SECURITY  CHALLENGES

  • As Aadhaar gained the currency of “proof of identity”, most checkpoints like railways, airports and even protected areas have started using it as a source of identity.
  • But in reality Aadhaar in its physical form is just a plain card and can be downloaded from anywhere or a coloured printout that can be printed and may look as good as the original.
  • It does not have a hologram or digital signature but rather a QR (Quick Response) code, which is just an image representation of a text and not a security feature.
  • Another flaw in Aadhaar’s security came to the limelight when a random blogger talked about how easy it is to access Aadhaar information with just a basic Google search.
  •  With the exponential growth in cybercrime, this centralised database may provide valuable information to criminals.
  • This might lead to either illegal tracking of individuals or identification without consent.
  • Such records may also aid in providing data on the precise location, time and context of the services availed by that individual.
  • Moreover, sensitive financial information of individuals and companies may also be exposed through breaches of the UID database or internal collusion.
  • In a report by an investigative website, those associated with the Aadhaar project “agreed to make Aadhaar Cards for applicants without any proof of identification or address” for charges ranging from Rs 500 to 2500.The website asserted that almost anyone, “be it Indian or an illegal immigrant can get an Aadhaar Card made without any proof of identity.

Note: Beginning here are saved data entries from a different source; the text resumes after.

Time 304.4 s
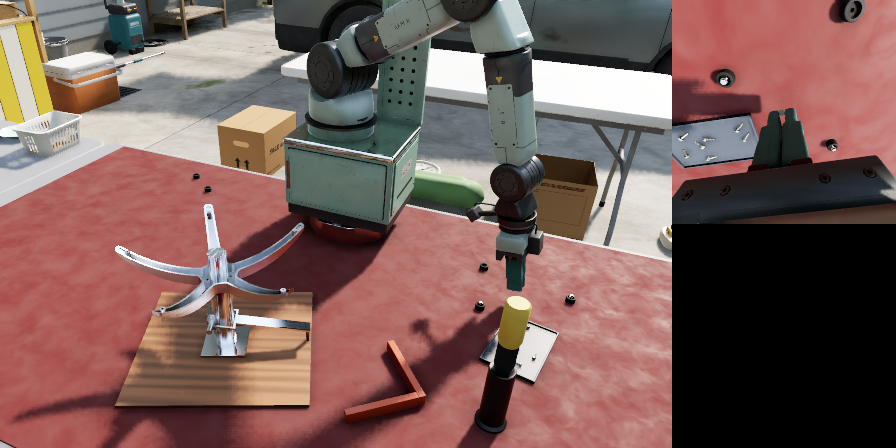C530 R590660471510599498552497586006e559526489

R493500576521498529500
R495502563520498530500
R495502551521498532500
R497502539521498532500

More importantly, they get an Indian identity.”

GOVERNMENT’S   VIEW

  •  Time and again the critics of Aadhaar have been arguing that India is at the risk of becoming a surveillance state, but the Government of India does not, however, appear to be on the same page with academics and analysts who are targeting Aadhaar and its security features.
  • The critics tend to forget that the idea is to empower the citizens and not the state.
  • Since its inception, Aadhaar has adopted the principle of security by design, which ensures that no agency is able to track and profile any individual.
  • In addition, the Aadhaar Act itself lays down several guidelines for protection of Information (Chapter VI) and subsequent punishment and penalties (Chapter VII).
  • Moreover, to safeguard critical data, UIDAI will upgrade all pre-existing biometric devices with software aimed at protecting the security of the transmitted data.

CONCLUSION

  • Though there might be several prevalent concerns over Aadhaar’s data security, these do not outweigh the benefits it has to offer.
  • Besides, one cannot entirely overlook the government’s efforts to make Aadhaar more secure.
  • All the technical glitches that are coming to the forefront are being immediately taken care of.
  • UIDAI has also ensured that most of the biometric information gets encrypted by a UIDAI key at the chip level of any digital device, thus making it almost impossible for anyone to breach it.
  • However Privacy still remains a point of paradox and, in the absence of concrete privacy laws, citizens might be subjected to mass surveillance in the name of national security.
  • As of now, it is safe to tag Aadhaar’s security features as a “work in progress” rather than a foolproof arrangement.
  • The government still requires much more dedicated, informed and comprehensive security policies and accelerated efforts to realise Aadhaar’s full effectiveness.
  • Thus, with appropriate measures on the security front, Aadhaar can be associated with numerous benefits like a cashless society, reduction of voter fraud and legitimate allocation of subsidies.